Grand classique d’un auteur que je n’avais pas encore découvert, Le vieil homme et la mer est un texte court (on pourrait le comparer aux novellas actuelles) qui nous plonge dans le quotidien d’un vieux pêcheur cubain.

Il s’appelle Santiago, il a la poisse et n’arrive plus à rapporter de poisson à terre, et son jeune ami Manolin, qui s’occupe beaucoup de lui, se voit interdire les sorties avec lui. Santiago part donc pêcher totalement seul, dans l’espoir de finir par rapporter du poisson…

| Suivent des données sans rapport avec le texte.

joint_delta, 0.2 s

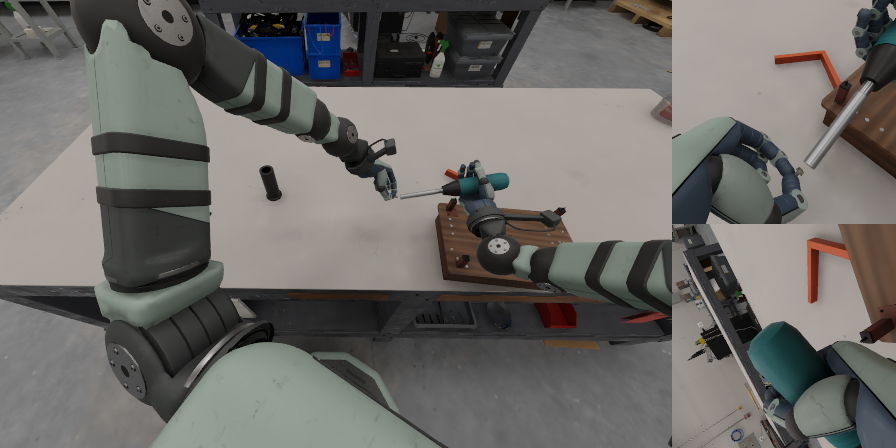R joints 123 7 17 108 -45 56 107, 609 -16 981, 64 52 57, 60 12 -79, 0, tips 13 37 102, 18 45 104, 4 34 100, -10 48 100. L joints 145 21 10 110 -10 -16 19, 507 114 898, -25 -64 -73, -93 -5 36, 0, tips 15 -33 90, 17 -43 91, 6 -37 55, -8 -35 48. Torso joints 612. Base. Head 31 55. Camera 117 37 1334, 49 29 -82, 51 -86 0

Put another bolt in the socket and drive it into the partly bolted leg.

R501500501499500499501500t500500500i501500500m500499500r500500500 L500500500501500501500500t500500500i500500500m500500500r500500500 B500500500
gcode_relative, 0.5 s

Clairement, l’essentiel du roman, c’est une unique sortie en mer de Santiago, et la prise (ou non) d’un énorme poisson qu’il va (ou non) parvenir à réaliser. Le texte nous présente très rapidement les personnages avant ça, et se termine très vite ensuite. La fameuse séance de pêche dure en fait plusieurs jours, pendant lesquels nous sommes en tête à tête avec le vieil homme – et la prise qu’il est en train de chasser. Il y a indéniablement un côté Moby Dick dans Le vieil homme et la mer, même si Hemingway est parvenu a condenser son récit et à en faire ressortir l’essentiel, contrairement à Melville (je n’avais pas du tout accroché avec Moby Dick).

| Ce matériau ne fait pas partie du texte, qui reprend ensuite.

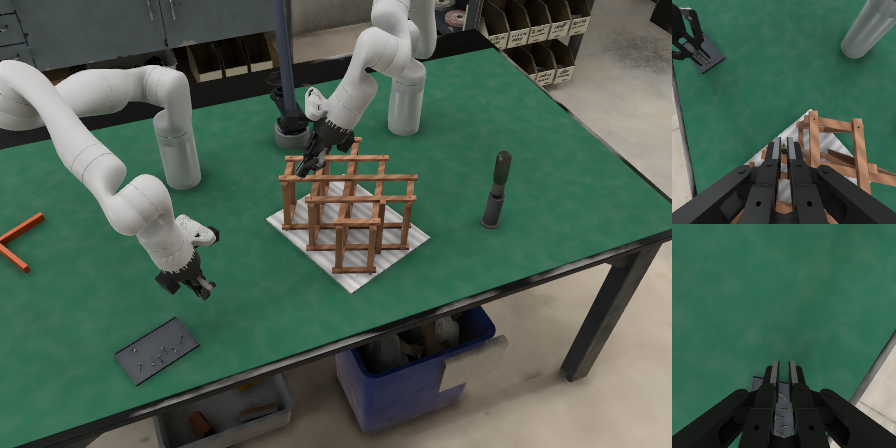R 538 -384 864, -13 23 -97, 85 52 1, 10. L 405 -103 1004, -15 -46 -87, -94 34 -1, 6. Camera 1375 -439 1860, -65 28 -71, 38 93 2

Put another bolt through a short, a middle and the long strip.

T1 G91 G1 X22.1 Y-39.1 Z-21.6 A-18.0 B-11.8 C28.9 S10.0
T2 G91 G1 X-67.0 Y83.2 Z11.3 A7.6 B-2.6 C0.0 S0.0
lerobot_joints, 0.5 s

Le rythme est très ambivalent car le texte paraît à la fois très court (63 pages en version ebook sur ma kobo!), tout en semblant très long – c’est essentiellement une seule scène qui s’éternise… On y sent toute la rudesse de la vie des marins pêcheurs, l’âpreté du combat de l’homme contre les éléments. Je ne suis (comme souvent) pas franchement convaincue par son statut de grand classique, mais je reste contente de l’avoir découvert.